For the calculation of the $z$ factor one needs the average pressure $p_{av}$. An obvious choice is the arithmetic average $$\tag{1} p_{ava}=\frac{p_b+p_e}{2}$$

However the pressure over the pipeline is not linear but quadratic.

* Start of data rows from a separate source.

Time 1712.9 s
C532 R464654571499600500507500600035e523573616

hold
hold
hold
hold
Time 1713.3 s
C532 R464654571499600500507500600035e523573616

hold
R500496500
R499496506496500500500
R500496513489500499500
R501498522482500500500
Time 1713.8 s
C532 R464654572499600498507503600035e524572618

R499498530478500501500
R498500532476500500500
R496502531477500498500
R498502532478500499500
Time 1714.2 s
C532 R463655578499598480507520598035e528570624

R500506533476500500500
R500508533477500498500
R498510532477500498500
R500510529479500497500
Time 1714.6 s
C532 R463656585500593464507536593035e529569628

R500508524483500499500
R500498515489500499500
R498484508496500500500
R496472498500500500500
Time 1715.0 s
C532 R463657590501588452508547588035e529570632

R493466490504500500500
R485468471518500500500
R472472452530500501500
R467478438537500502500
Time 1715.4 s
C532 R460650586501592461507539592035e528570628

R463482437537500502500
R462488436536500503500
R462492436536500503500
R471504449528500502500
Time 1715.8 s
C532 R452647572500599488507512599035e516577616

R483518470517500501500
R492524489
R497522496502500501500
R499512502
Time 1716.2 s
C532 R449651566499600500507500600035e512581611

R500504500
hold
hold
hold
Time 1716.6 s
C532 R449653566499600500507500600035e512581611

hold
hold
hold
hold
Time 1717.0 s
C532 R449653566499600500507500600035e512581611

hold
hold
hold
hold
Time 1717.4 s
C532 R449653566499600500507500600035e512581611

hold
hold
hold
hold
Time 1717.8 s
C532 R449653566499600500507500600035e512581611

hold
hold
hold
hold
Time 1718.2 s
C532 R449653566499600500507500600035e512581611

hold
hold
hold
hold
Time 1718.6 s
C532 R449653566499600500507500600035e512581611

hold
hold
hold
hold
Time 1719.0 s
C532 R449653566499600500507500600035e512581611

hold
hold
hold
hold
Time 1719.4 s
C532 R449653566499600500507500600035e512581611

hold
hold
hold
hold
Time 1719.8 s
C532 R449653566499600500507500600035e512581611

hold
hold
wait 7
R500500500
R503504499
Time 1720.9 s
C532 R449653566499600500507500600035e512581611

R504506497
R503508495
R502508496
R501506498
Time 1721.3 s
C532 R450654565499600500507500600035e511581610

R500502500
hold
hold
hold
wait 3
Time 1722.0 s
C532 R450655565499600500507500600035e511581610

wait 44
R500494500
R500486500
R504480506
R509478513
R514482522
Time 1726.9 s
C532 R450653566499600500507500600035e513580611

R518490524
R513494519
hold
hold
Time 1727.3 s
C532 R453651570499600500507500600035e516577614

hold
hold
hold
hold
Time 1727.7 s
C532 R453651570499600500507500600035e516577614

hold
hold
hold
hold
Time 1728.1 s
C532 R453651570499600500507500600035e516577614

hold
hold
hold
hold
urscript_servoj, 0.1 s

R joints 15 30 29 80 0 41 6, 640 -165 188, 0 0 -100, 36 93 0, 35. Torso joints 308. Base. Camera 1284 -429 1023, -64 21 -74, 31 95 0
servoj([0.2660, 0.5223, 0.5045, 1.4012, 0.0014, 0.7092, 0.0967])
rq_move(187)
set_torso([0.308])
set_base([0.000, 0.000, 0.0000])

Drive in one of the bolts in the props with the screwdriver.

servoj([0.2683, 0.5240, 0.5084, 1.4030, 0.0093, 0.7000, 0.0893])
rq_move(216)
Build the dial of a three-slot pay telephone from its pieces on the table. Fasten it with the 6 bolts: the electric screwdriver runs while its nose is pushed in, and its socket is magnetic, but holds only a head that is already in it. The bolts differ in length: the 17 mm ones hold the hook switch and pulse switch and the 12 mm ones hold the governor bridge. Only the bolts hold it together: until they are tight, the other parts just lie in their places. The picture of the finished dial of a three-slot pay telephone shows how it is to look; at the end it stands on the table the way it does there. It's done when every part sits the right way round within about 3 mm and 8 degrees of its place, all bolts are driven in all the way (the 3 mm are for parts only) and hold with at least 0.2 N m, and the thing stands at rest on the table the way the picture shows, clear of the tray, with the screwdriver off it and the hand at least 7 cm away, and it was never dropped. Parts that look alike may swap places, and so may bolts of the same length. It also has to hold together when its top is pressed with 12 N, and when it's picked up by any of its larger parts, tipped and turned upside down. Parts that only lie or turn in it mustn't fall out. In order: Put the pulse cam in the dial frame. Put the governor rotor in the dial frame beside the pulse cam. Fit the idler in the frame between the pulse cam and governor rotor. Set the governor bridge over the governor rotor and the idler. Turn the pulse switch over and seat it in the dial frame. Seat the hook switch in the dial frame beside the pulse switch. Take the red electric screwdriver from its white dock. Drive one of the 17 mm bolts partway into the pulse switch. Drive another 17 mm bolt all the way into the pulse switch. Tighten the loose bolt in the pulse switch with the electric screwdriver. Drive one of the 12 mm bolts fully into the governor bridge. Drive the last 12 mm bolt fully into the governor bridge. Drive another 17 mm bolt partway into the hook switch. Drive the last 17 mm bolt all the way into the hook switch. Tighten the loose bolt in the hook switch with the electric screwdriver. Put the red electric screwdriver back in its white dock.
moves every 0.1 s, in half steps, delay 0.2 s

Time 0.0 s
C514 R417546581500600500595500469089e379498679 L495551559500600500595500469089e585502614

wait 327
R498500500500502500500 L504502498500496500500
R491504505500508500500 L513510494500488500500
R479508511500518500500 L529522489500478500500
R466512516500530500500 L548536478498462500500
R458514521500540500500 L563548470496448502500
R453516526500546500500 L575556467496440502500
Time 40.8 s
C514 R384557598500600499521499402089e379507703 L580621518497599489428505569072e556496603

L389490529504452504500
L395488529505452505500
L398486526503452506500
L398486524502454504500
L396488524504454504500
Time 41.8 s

If the influence of the $z$-factor is ignored, the pressure over the pipeline is $$\tag{2} p(x)=\sqrt{p_b^2-cx}$$ with $$\tag{3} cL=p_b^2-p_e^2$$ The average pressure over the piple line $p_{avl}=$ $$\tag{4} \frac{1}{L}\int_0^L \sqrt{p_b^2-cx}\ dx=\frac{-2}{3cL}(p_b^2-cx)^{\frac{3}{2}}|_0^L=\frac{2}{3cL}(p_b^3-p_e^3)$$ Elimination of $cL$ gives $$\tag{5} p_{avl}=\frac{2}{3}\frac{(p_b^3-p_e^3)}{(p_b^2-p_e^2)}$$

$p_b$=upstream pressure; $p_e$=downstream pressure; $L$=length of pipe; $x$ is distance along length of pipe; $c$=?(author did not state)

Questions:

  1. How does one derive Eqn. (2)? (Since the $z$-factor is ignored, I guess one would start with the ideal gas law,$pV=nRT$? I guess this derivation also assumes isothermal flow.)
  2. I guess to answer the first question, one needs to know what the $c$ variable is...what is it?
  3. If one were to not ignore the influence of the $z$-factor, how would one derive the average pressure over the length of pipe? (assuming isothermal flow)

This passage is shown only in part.